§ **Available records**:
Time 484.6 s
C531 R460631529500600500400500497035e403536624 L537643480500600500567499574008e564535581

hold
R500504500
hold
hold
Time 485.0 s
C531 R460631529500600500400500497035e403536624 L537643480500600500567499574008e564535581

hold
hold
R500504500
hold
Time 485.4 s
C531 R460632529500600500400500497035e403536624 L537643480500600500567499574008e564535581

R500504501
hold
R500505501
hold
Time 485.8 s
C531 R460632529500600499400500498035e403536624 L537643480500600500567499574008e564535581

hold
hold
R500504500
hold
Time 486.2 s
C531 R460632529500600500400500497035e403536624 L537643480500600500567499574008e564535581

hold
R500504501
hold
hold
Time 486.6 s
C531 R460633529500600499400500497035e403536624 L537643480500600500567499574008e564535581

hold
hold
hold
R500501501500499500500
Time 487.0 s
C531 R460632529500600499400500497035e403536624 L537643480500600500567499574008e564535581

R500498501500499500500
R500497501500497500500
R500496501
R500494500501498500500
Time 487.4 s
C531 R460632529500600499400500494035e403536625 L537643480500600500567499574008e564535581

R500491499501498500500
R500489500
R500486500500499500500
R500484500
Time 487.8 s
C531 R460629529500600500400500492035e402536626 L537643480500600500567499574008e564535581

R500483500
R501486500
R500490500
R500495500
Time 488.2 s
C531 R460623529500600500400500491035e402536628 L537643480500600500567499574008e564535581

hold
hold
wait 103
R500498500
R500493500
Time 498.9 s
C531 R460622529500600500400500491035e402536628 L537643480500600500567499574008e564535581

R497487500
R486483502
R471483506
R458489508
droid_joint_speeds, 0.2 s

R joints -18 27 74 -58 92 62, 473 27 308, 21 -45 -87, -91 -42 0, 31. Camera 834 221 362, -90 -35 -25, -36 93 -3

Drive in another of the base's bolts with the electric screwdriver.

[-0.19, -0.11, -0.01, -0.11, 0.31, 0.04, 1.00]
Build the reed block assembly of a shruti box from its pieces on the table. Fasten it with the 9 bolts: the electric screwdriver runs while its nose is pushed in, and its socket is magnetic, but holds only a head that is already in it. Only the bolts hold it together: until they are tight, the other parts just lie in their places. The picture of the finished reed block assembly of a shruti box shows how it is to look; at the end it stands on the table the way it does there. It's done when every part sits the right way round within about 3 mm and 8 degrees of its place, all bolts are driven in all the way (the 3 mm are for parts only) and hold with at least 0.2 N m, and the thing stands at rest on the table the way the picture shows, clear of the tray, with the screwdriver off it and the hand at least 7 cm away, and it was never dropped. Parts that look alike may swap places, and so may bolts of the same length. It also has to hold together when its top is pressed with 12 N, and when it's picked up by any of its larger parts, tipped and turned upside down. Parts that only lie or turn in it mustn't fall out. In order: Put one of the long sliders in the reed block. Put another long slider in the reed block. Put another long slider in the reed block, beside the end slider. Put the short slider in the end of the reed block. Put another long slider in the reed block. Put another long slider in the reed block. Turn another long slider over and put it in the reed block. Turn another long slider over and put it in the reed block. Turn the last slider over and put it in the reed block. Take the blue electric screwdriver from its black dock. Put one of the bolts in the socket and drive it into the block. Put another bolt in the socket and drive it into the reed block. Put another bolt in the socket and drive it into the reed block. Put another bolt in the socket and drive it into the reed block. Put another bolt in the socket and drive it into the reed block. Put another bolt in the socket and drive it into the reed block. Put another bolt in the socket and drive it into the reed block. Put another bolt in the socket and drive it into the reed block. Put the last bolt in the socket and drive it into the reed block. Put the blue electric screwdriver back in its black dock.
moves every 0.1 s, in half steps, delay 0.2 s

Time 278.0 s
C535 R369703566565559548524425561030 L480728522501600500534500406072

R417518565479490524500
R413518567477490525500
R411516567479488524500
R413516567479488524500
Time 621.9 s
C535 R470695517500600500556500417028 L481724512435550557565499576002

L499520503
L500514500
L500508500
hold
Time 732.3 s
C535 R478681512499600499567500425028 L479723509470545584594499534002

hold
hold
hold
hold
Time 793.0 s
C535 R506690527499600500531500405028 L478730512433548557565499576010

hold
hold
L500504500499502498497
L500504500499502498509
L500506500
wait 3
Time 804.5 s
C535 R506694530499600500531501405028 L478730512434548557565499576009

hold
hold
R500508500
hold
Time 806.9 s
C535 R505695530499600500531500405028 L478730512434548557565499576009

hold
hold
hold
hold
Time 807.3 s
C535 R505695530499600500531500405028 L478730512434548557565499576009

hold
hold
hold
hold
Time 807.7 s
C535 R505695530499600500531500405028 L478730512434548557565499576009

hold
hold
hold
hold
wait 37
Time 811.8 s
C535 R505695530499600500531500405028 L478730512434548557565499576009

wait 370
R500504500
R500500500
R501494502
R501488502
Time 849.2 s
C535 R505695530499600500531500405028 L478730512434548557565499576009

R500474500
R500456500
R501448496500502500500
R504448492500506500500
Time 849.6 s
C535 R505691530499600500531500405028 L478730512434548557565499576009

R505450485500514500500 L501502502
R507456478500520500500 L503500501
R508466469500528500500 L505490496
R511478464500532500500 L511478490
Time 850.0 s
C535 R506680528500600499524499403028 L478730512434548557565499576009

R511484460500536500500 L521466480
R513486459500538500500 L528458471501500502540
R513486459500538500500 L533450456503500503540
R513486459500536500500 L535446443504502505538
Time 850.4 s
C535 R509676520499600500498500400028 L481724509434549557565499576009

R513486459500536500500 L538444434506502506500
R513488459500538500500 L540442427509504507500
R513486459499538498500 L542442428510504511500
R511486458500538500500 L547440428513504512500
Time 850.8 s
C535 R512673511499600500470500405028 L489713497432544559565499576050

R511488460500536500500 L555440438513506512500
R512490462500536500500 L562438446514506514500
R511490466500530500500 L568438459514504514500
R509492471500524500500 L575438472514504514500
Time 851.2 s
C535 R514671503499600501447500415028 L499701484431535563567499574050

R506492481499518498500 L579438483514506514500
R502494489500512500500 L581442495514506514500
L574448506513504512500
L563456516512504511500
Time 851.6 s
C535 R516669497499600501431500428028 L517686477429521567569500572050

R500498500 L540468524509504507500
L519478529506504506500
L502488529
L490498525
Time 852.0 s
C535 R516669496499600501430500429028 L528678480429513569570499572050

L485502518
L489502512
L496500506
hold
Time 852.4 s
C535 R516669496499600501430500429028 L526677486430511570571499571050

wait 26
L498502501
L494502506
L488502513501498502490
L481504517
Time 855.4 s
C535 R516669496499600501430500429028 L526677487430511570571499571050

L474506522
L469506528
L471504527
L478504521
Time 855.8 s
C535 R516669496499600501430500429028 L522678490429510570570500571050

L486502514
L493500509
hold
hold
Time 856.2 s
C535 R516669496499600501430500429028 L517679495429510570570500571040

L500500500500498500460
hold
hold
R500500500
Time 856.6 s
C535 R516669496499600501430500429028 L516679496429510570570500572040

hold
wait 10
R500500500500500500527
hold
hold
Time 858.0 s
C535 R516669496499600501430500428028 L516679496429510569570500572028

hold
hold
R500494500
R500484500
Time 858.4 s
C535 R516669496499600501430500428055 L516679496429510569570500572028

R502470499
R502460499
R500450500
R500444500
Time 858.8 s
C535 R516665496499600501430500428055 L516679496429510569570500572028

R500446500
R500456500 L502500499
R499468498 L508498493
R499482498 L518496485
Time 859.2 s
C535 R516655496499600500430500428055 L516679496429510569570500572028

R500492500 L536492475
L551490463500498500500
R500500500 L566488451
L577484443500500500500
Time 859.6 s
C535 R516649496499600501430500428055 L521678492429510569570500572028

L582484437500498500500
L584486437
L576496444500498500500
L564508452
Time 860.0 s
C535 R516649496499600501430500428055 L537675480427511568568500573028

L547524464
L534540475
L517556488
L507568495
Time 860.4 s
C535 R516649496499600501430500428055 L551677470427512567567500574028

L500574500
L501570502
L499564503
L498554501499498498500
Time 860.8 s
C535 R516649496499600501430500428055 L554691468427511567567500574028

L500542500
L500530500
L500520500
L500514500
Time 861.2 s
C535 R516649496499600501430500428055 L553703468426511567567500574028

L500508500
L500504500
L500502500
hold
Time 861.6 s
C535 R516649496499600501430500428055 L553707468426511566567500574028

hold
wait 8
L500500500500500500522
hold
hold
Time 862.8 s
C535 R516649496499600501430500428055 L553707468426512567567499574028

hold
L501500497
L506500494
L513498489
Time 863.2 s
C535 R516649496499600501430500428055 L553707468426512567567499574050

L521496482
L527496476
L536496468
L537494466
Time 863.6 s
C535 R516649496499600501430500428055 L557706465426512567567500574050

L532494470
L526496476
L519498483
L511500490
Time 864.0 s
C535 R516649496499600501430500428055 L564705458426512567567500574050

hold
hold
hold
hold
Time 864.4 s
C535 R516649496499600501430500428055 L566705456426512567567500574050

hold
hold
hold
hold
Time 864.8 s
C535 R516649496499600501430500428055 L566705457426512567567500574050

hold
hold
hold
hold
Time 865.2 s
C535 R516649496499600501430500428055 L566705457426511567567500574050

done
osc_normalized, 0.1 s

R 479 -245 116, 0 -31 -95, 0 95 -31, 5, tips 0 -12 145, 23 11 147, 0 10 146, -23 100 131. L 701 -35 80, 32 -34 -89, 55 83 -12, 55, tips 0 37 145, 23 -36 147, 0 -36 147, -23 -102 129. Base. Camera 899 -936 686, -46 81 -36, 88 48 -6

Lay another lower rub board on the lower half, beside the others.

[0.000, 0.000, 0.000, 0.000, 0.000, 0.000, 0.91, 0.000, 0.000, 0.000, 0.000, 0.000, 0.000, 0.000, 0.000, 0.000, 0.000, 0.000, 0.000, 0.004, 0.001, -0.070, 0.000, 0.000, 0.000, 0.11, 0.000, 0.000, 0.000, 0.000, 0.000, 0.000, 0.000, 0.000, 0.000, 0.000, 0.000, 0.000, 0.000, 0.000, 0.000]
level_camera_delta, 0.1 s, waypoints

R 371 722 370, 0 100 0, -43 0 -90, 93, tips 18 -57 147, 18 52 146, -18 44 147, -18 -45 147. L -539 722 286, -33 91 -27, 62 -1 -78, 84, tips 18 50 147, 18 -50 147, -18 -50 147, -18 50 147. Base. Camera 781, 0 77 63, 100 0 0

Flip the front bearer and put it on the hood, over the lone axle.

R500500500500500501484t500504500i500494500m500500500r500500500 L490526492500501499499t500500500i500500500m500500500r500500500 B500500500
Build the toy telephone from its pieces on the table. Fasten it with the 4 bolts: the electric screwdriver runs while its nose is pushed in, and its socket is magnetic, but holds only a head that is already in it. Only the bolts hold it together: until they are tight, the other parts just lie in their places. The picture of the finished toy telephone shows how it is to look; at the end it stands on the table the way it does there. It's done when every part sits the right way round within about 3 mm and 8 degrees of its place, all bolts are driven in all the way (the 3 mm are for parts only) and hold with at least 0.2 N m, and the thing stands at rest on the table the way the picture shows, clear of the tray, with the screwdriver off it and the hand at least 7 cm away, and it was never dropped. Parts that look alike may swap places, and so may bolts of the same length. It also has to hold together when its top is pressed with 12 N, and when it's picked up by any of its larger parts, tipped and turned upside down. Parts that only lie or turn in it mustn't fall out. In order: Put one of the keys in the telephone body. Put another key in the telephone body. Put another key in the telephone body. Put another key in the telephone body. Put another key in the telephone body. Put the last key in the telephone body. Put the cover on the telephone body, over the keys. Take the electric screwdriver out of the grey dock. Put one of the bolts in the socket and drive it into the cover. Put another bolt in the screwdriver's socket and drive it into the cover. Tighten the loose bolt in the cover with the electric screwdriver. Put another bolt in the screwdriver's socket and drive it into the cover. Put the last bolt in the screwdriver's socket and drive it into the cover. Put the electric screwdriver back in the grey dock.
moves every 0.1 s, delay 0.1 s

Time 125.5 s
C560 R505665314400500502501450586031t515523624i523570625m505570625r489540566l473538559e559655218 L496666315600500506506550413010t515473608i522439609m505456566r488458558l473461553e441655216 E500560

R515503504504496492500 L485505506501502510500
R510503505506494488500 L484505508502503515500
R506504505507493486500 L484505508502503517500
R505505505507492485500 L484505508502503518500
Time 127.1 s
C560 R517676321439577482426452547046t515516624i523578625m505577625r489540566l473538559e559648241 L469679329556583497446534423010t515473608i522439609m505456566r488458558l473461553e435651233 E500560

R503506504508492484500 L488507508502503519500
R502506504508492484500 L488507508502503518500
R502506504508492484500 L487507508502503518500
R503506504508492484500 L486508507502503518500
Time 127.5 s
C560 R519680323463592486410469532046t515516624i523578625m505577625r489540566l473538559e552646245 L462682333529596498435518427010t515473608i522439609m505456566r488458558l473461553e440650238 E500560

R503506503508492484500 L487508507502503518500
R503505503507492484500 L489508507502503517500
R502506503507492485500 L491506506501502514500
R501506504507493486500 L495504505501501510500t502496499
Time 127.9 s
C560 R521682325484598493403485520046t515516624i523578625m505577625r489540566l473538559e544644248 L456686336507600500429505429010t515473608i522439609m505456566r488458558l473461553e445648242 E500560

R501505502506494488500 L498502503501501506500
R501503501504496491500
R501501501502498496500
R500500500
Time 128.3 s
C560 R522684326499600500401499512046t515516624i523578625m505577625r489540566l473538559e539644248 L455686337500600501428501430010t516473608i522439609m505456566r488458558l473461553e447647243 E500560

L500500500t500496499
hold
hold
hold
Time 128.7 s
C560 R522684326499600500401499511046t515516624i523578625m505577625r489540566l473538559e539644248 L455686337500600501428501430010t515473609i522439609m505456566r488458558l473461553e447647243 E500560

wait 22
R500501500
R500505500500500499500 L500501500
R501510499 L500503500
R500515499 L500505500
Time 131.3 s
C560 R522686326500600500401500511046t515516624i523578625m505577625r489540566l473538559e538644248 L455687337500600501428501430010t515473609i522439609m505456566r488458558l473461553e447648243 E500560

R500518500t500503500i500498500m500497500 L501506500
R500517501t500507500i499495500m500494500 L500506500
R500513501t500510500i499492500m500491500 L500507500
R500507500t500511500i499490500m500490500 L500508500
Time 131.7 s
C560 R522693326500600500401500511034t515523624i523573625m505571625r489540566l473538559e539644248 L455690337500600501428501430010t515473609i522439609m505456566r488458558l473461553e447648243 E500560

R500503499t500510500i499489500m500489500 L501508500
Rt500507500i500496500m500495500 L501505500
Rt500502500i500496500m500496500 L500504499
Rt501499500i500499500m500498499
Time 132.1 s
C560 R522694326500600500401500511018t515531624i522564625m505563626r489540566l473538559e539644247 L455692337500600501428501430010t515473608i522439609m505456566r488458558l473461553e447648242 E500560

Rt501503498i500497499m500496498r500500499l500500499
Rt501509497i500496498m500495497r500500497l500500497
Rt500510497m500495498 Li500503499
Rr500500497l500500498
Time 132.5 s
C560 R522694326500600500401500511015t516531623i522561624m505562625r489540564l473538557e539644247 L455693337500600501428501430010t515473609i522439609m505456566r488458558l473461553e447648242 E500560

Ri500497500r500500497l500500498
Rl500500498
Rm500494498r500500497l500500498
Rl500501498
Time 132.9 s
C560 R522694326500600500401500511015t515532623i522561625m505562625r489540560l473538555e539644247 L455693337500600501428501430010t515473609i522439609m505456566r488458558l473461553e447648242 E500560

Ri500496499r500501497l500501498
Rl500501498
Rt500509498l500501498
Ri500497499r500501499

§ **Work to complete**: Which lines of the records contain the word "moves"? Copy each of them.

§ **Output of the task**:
moves every 0.1 s, in half steps, delay 0.2 s
moves every 0.1 s, delay 0.1 s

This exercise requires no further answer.